Telur yang berisi embrio ini keluar bersama feses. Bila telur ini termakan sapi, dan sampai
pada usus akan tumbuh dan berkembang menjadi larva onkoster. Larva onkoster menembus
usus dan masuk ke dalam pembuluh darah atau pembuluh limpa, kemudian sampai ke otot
lurik dan membentuk kista yang disebut Cysticercus bovis .
BAB V
KESIMPULAN
Berdasarkan hasil yang telah didapat, maka dapat diambil beberapa kesimpulan
sebagai berikut :
1. Taenia saginata memiliki tubuh pipih, lunak dan epidermis bersilia.

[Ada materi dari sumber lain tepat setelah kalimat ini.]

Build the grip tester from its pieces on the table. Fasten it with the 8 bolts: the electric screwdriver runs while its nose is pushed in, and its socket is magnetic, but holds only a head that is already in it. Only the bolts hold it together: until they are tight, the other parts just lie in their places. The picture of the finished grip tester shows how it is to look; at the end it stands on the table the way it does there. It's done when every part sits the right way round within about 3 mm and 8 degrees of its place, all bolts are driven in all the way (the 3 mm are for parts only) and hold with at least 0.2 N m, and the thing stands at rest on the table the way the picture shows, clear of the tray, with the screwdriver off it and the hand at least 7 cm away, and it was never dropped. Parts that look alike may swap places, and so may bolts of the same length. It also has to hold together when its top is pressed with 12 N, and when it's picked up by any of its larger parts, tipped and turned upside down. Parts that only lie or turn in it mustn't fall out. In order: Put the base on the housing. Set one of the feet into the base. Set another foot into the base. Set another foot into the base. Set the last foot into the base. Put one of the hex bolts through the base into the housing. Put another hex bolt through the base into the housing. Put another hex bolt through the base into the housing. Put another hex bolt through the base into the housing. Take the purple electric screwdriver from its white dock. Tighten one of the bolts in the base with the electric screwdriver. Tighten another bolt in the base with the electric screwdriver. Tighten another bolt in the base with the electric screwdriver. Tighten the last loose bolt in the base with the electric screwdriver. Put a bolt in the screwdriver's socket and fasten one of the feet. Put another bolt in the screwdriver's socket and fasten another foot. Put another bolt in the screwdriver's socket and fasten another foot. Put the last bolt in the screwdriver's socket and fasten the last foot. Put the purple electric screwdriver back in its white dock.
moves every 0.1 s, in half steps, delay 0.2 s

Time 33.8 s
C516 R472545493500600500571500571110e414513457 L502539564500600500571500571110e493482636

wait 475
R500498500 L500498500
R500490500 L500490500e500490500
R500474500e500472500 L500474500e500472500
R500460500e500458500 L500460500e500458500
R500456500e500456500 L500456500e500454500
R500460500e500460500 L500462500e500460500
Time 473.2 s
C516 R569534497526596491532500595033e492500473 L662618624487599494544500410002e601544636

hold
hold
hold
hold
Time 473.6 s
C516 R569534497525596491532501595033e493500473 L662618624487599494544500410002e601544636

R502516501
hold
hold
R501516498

2. Cacing pipih (Taenia saginata) ini merupakan hewan tripoblastik (hewan yang memiliki
tiga lapisan lembaga, yaitu: ektoderm, mesoderm, dan endoderm) yang tidak mempunyai
rongga tubuh (acoelomata).
3. Cacing parasit ini mempunyai lapisan kutikula dan silia yang hilang setelah dewasa.
4. Taenia saginata mempunyai alat pengisap yang mungkin disertai dengan kait untuk
menempel.
5. Cacing pipih belum mempunyai sistem peredaran darah dan sistem pernafasan,
sedangkan sistem pencernaannya tidak sempurna dengan tanpa anus.
DAFTAR PUSTAKA
Anonima. 2013. Artikel Platyhelminthes. http://www.google.co.id/tag/Platyhelminthes.
Diakses tanggal 4 Maret 2013. Pukul 14.13 WIB.
Anonimb. 2013. Artikel Protozoa. http://id.wikipedia.org/wiki/protozoa. Diakses tanggal
15 Maret 2013. Pukul 14.32 WIB.
Oemarjati, B.S. & Wisnu Wardana. 1990. Taksonomi Avertebrata. UI-Press: Jakarta. VII+
177 hlm.
Radiopoetra. 1996. Zoologi. Erlangga: Jakarta. VIII+ 618 hlm.